Tuesday, September 23, 2014

Comparing constant duration profiles

I was putting together my slides for Open World, and in one of them I'm showing profile data from a server-style workload. ie one that keeps running until stopped. In this case the profile can be an arbitrary duration, and it's the work done in that time which is the important metric, not the total amount of time taken.

Profiling for a constant duration is a slightly unusual situation. We normally profile a workload that takes N seconds, do some tuning, and it now takes (N-S) seconds, and we can say that we improved performance by S/N percent. This is represented by the left pair of boxes in the following diagram:

In the diagram you can see that the routine B got optimised and therefore the entire runtime, for completing the same amount of work, reduced by an amount corresponding to the performance improvement for B.

Let's run through the same scenario, but instead of profiling for a constant amount of work, we profile for a constant duration. In the diagram this is represented by the outermost pair of boxes.

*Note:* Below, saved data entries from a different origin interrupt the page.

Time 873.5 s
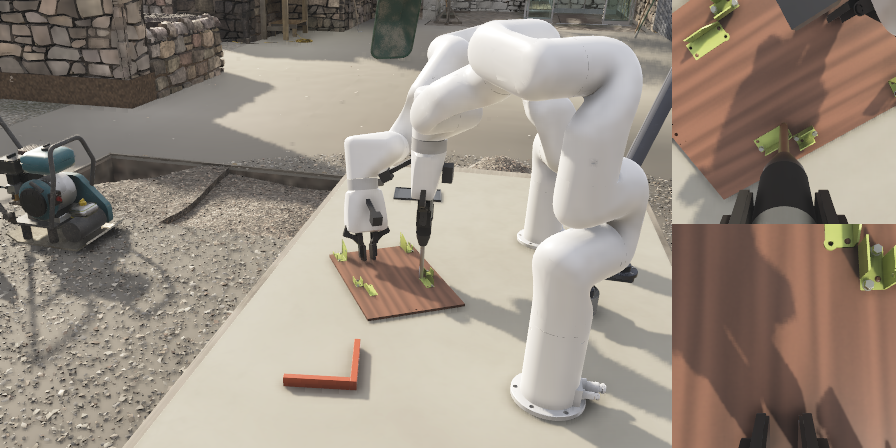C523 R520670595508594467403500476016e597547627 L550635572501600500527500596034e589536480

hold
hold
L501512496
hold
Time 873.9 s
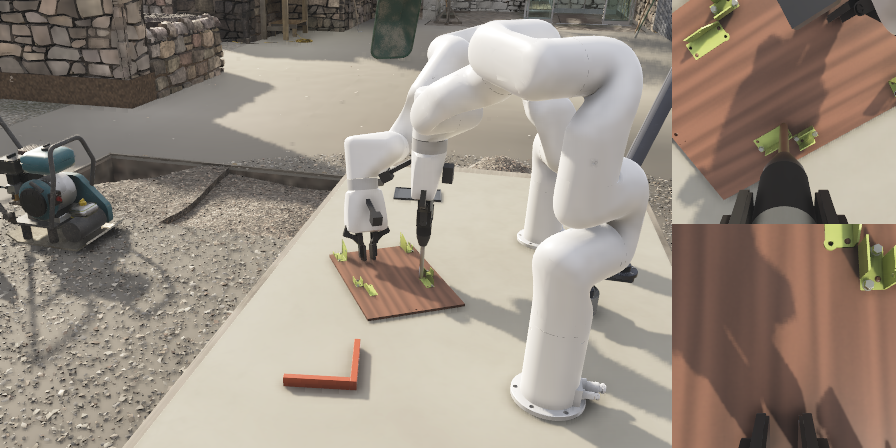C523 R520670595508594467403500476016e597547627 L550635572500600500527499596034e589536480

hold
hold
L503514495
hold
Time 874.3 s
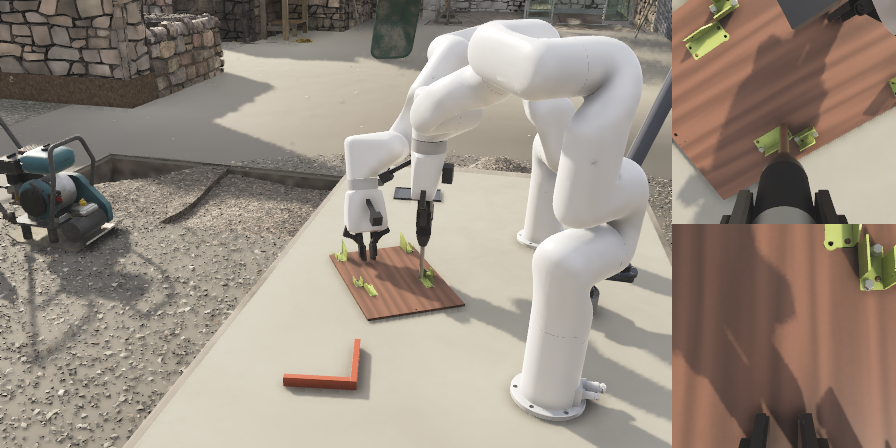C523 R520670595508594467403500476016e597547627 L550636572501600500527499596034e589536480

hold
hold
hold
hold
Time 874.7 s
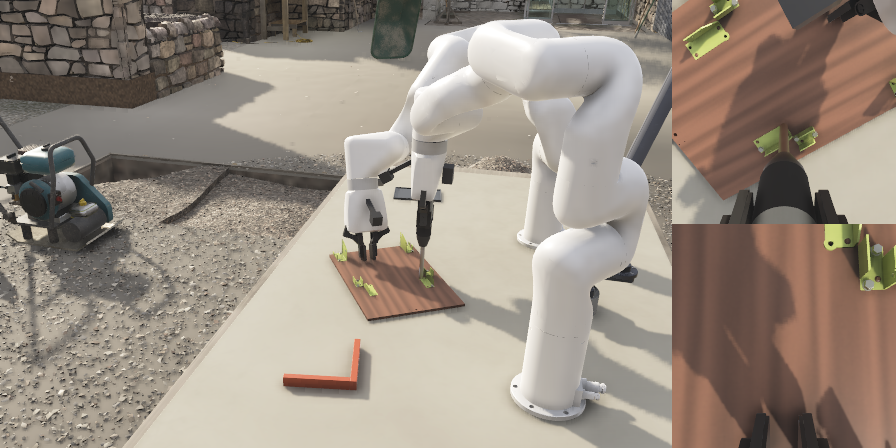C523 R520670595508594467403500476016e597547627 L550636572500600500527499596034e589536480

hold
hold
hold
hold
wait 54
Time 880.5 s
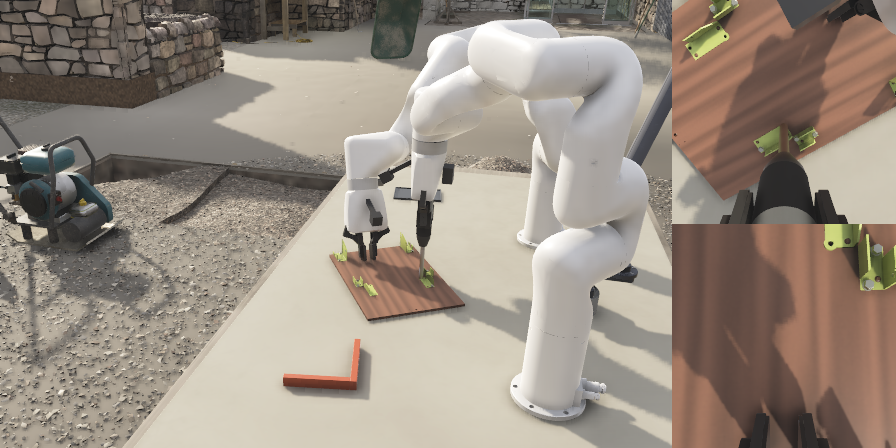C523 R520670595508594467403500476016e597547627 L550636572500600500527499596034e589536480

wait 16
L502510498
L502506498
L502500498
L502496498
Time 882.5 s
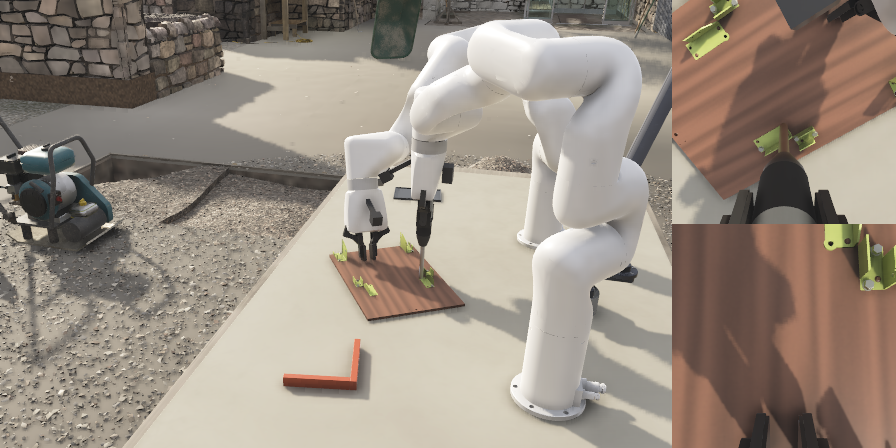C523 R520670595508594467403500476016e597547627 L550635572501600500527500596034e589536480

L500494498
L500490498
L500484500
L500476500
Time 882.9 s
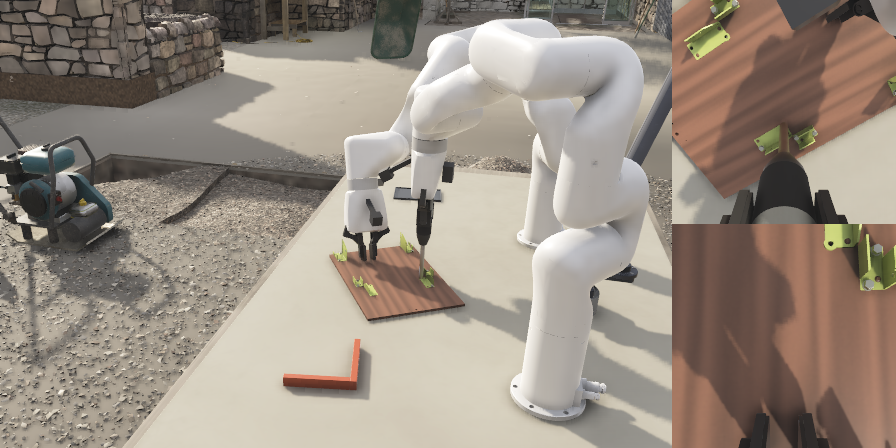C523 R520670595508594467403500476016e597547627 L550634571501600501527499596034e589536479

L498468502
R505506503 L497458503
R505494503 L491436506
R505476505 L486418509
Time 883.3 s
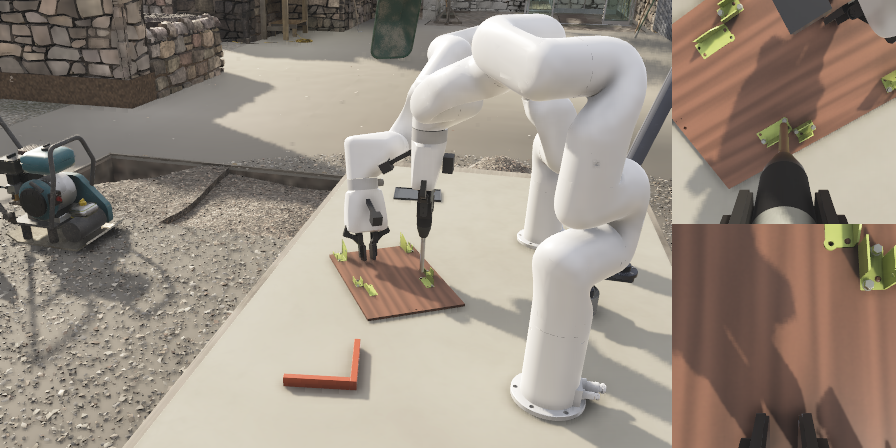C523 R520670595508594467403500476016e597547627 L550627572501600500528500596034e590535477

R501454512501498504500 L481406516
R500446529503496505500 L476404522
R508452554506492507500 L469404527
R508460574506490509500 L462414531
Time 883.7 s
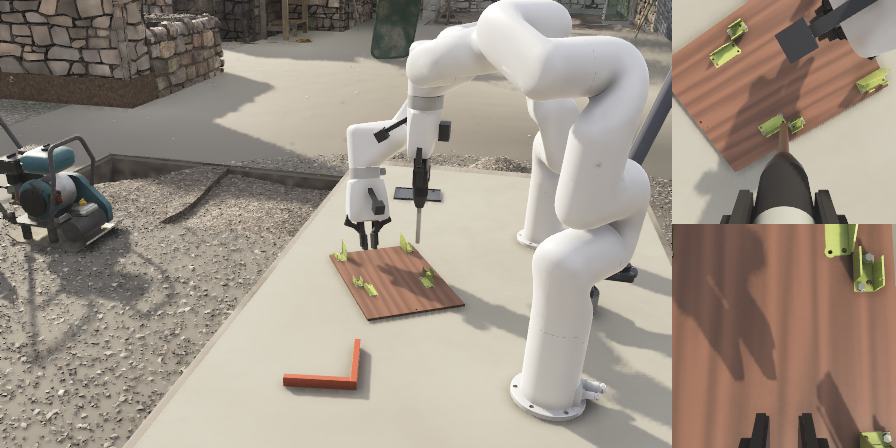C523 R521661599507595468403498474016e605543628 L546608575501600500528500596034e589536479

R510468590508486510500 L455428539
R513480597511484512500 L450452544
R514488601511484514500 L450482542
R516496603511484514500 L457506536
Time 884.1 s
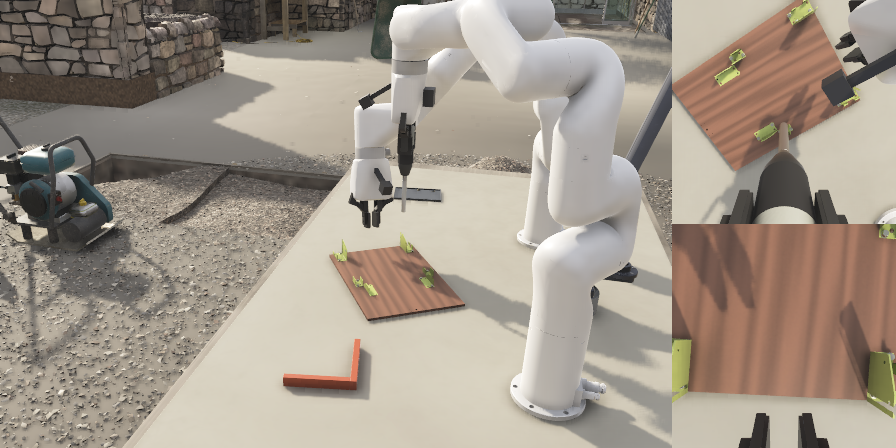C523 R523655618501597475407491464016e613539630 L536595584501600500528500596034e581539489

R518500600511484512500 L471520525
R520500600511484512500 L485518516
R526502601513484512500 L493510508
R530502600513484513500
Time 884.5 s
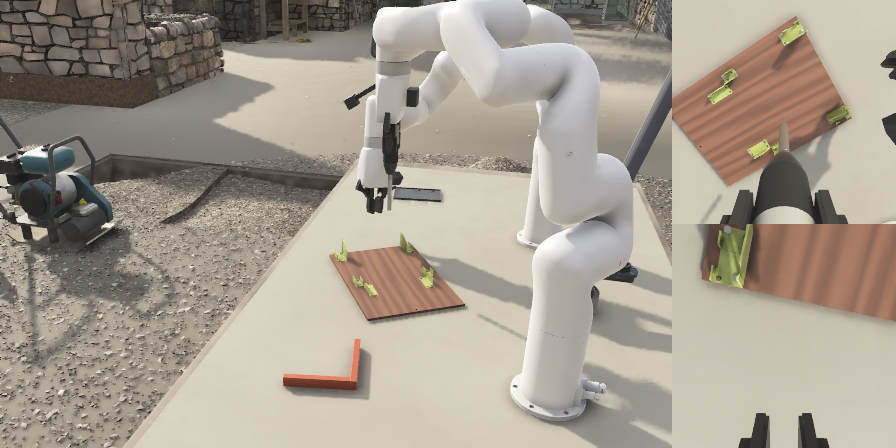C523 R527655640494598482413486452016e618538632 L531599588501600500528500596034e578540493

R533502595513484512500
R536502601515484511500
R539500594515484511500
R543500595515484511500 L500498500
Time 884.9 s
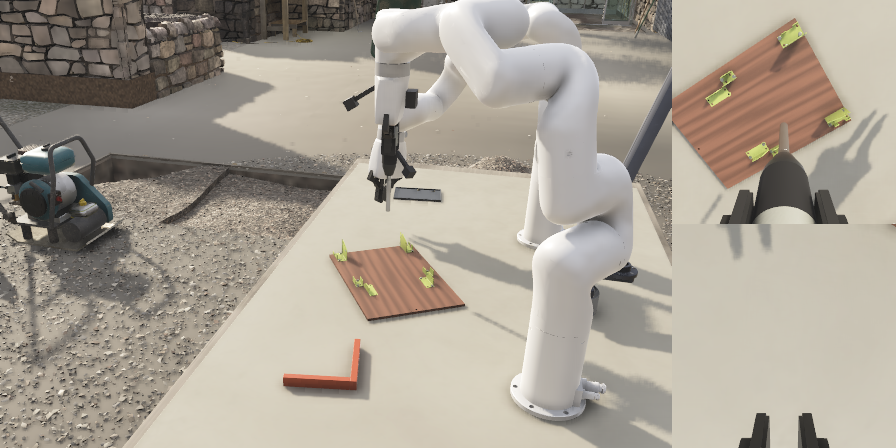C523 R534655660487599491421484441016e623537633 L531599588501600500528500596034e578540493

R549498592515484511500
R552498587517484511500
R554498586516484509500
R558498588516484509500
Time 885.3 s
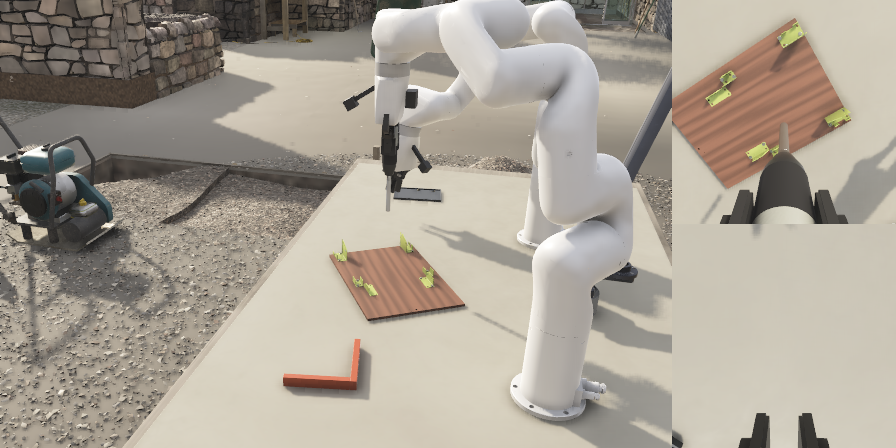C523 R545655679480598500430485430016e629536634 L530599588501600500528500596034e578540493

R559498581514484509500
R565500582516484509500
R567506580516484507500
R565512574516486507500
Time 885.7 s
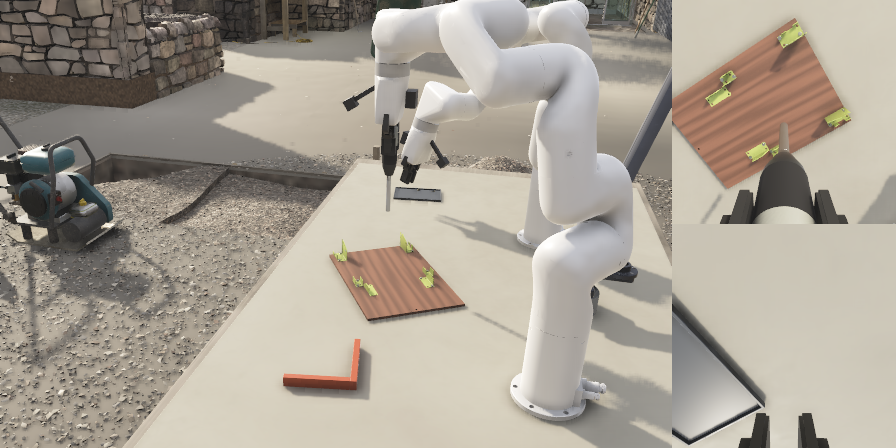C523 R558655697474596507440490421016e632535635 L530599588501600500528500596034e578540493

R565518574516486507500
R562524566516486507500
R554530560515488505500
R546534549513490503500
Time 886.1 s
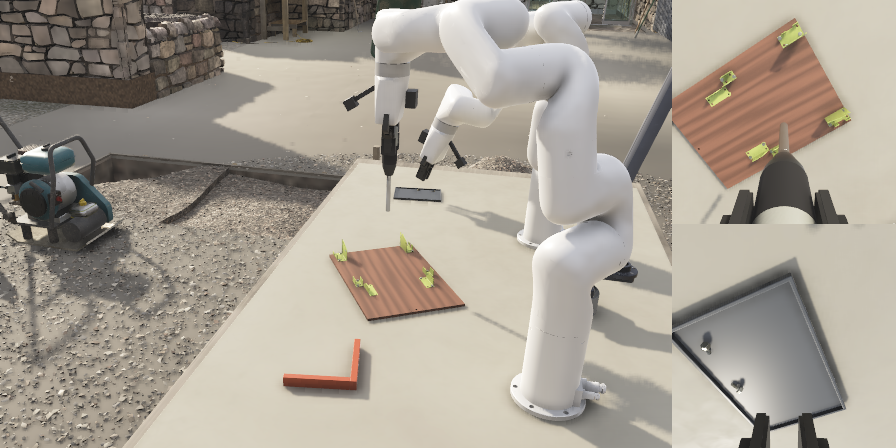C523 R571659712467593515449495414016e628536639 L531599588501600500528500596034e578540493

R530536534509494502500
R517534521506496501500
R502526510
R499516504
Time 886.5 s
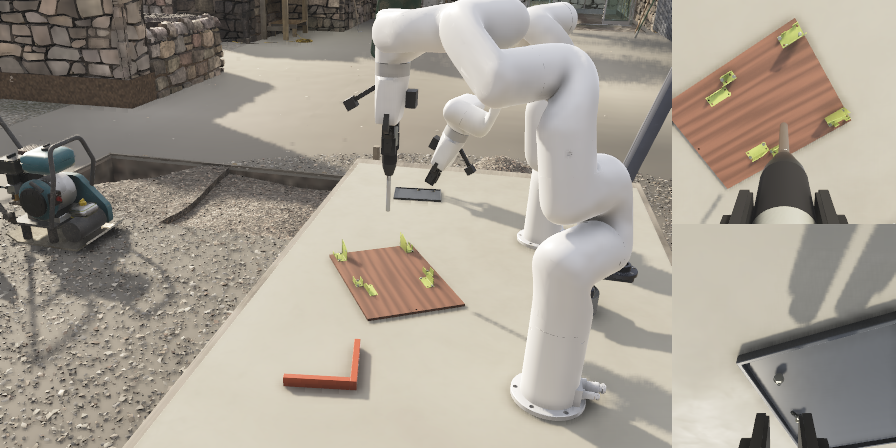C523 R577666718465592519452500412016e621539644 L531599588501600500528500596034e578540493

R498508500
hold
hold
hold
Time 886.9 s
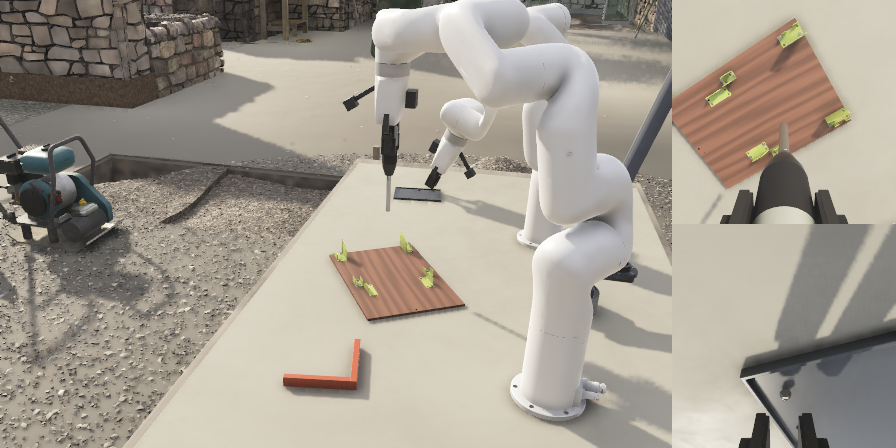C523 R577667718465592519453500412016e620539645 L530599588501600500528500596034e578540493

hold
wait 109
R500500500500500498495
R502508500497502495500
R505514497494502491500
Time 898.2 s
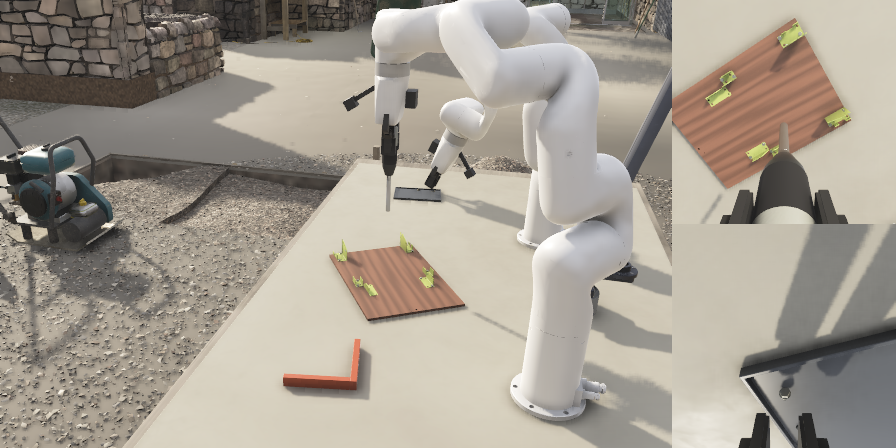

Both profiles run for the same total amount of time, but the right hand profile has less time spent in routine B() than the left profile, because the time in B() has reduced more time is spent in A(). This is natural, I've made some part of the code more efficient, I'm observing for the same amount of time, so I must spend more time in the part of the code that I've not optimised.

So what's the performance gain? In this case we're more likely to look at the gain in throughput. It's a safe assumption that the amount of time in A() corresponds to the amount of work done - ie that if we did T units of work, then the average cost per unit work A()/T is the same across the pair of experiments. So if we did T units of work in the first experiment, then in the second experiment we'd do T * A'()/A(). ie the throughput increases by S = A'()/A() where S is the scaling factor. What is interesting about this is that A() represents any measure of time spent in code which was not optimised. So A() could be a single routine or it could be all the routines that are untouched by the optimisation.